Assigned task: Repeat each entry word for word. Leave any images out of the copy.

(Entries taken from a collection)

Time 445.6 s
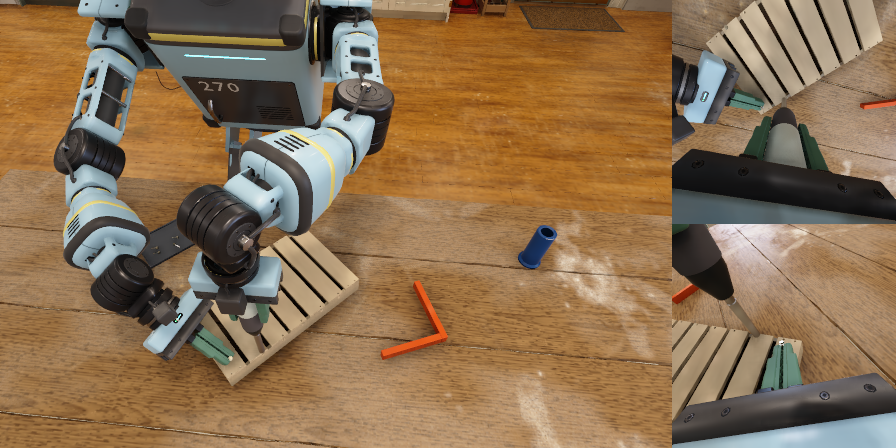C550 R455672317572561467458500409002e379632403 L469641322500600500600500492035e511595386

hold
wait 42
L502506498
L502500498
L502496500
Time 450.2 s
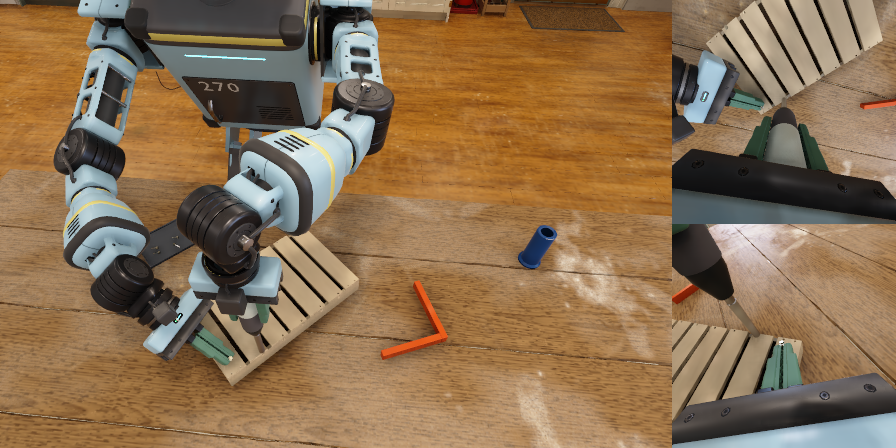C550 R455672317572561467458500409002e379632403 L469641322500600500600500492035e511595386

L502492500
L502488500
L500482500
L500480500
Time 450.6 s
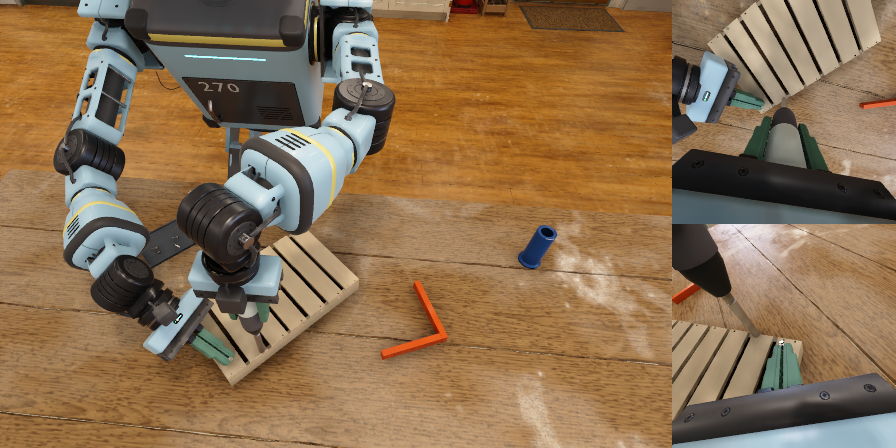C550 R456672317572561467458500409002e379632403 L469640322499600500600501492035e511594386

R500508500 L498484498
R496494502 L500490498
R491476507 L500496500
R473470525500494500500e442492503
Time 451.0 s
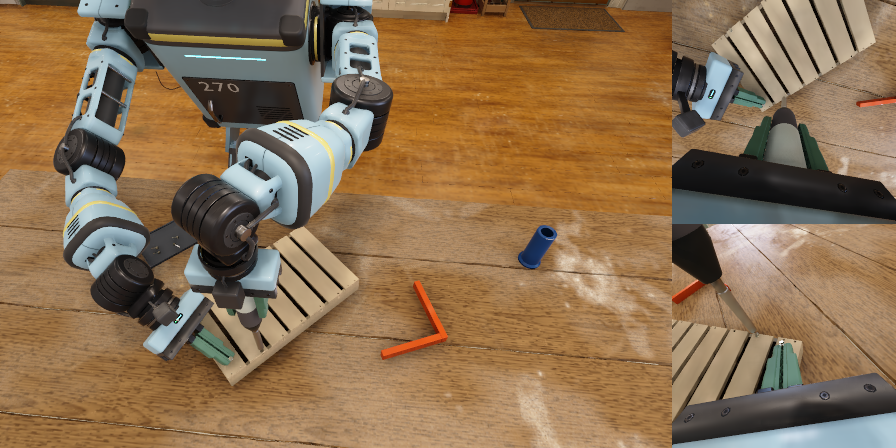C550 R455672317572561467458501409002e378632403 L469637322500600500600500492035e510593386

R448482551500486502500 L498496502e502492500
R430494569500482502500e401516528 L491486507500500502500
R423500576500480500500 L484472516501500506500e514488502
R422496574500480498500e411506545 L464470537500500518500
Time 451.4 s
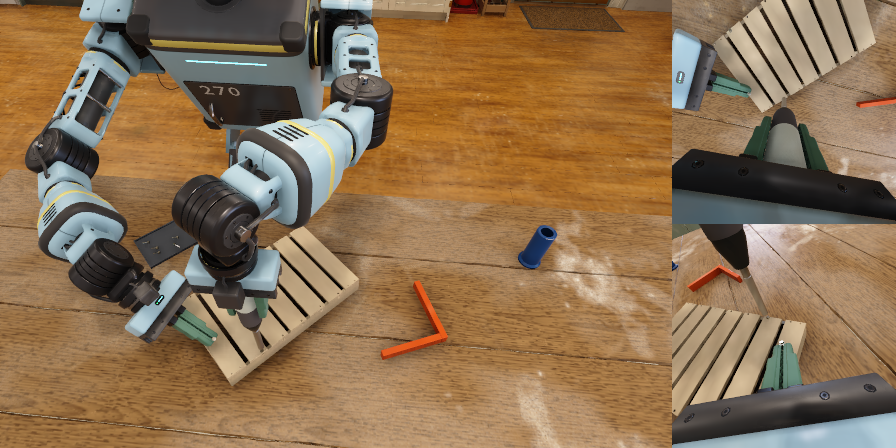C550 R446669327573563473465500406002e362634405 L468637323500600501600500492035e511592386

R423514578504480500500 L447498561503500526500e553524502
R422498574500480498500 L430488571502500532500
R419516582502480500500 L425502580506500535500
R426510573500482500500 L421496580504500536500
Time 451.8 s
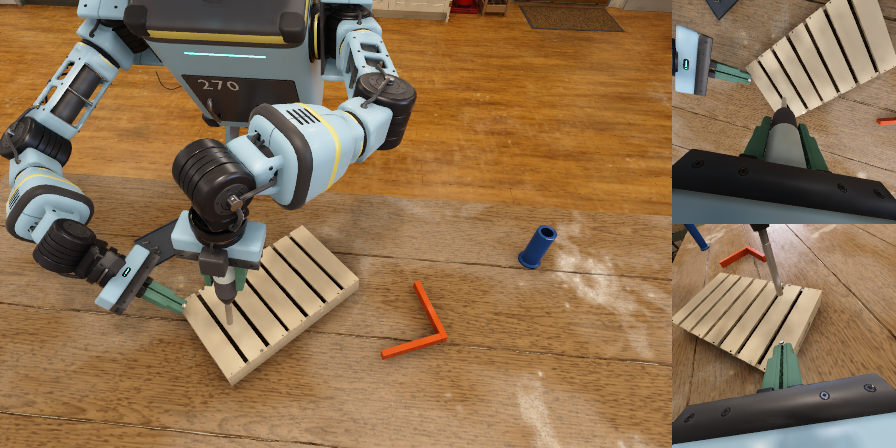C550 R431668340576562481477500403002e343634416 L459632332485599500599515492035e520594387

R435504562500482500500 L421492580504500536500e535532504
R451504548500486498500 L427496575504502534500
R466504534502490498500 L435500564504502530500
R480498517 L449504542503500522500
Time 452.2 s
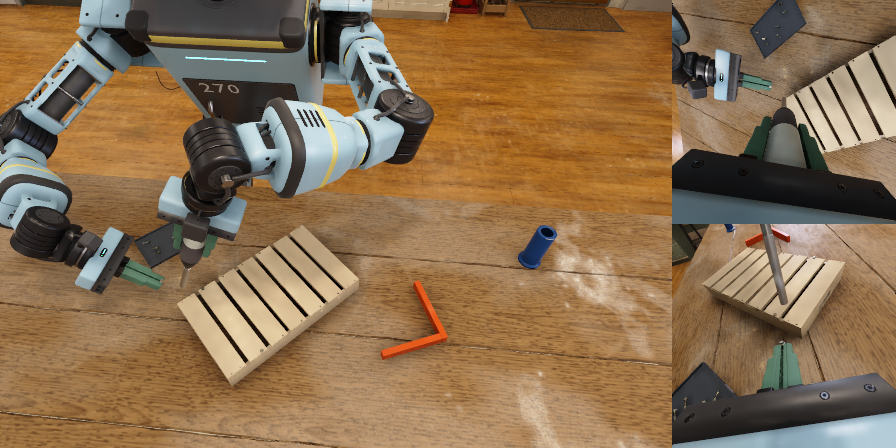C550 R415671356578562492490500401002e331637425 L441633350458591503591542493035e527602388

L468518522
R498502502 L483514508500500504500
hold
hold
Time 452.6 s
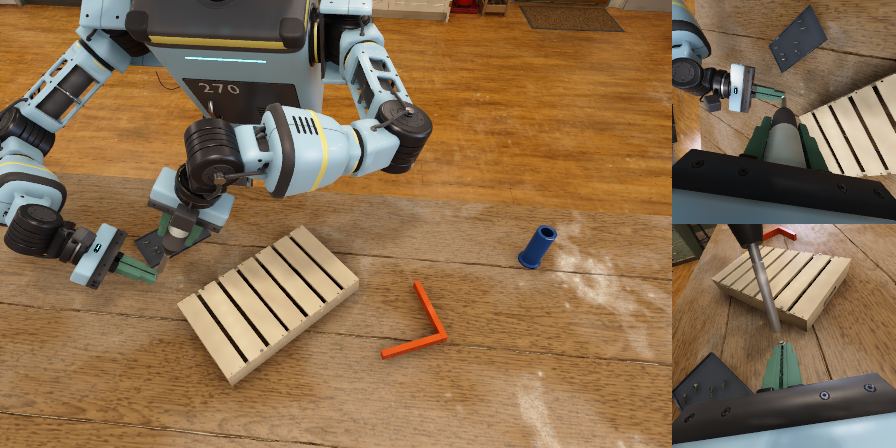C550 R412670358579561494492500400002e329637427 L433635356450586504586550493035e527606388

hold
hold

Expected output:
Time 445.6 s
C550 R455672317572561467458500409002e379632403 L469641322500600500600500492035e511595386

hold
wait 42
L502506498
L502500498
L502496500
Time 450.2 s
C550 R455672317572561467458500409002e379632403 L469641322500600500600500492035e511595386

L502492500
L502488500
L500482500
L500480500
Time 450.6 s
C550 R456672317572561467458500409002e379632403 L469640322499600500600501492035e511594386

R500508500 L498484498
R496494502 L500490498
R491476507 L500496500
R473470525500494500500e442492503
Time 451.0 s
C550 R455672317572561467458501409002e378632403 L469637322500600500600500492035e510593386

R448482551500486502500 L498496502e502492500
R430494569500482502500e401516528 L491486507500500502500
R423500576500480500500 L484472516501500506500e514488502
R422496574500480498500e411506545 L464470537500500518500
Time 451.4 s
C550 R446669327573563473465500406002e362634405 L468637323500600501600500492035e511592386

R423514578504480500500 L447498561503500526500e553524502
R422498574500480498500 L430488571502500532500
R419516582502480500500 L425502580506500535500
R426510573500482500500 L421496580504500536500
Time 451.8 s
C550 R431668340576562481477500403002e343634416 L459632332485599500599515492035e520594387

R435504562500482500500 L421492580504500536500e535532504
R451504548500486498500 L427496575504502534500
R466504534502490498500 L435500564504502530500
R480498517 L449504542503500522500
Time 452.2 s
C550 R415671356578562492490500401002e331637425 L441633350458591503591542493035e527602388

L468518522
R498502502 L483514508500500504500
hold
hold
Time 452.6 s
C550 R412670358579561494492500400002e329637427 L433635356450586504586550493035e527606388

hold
hold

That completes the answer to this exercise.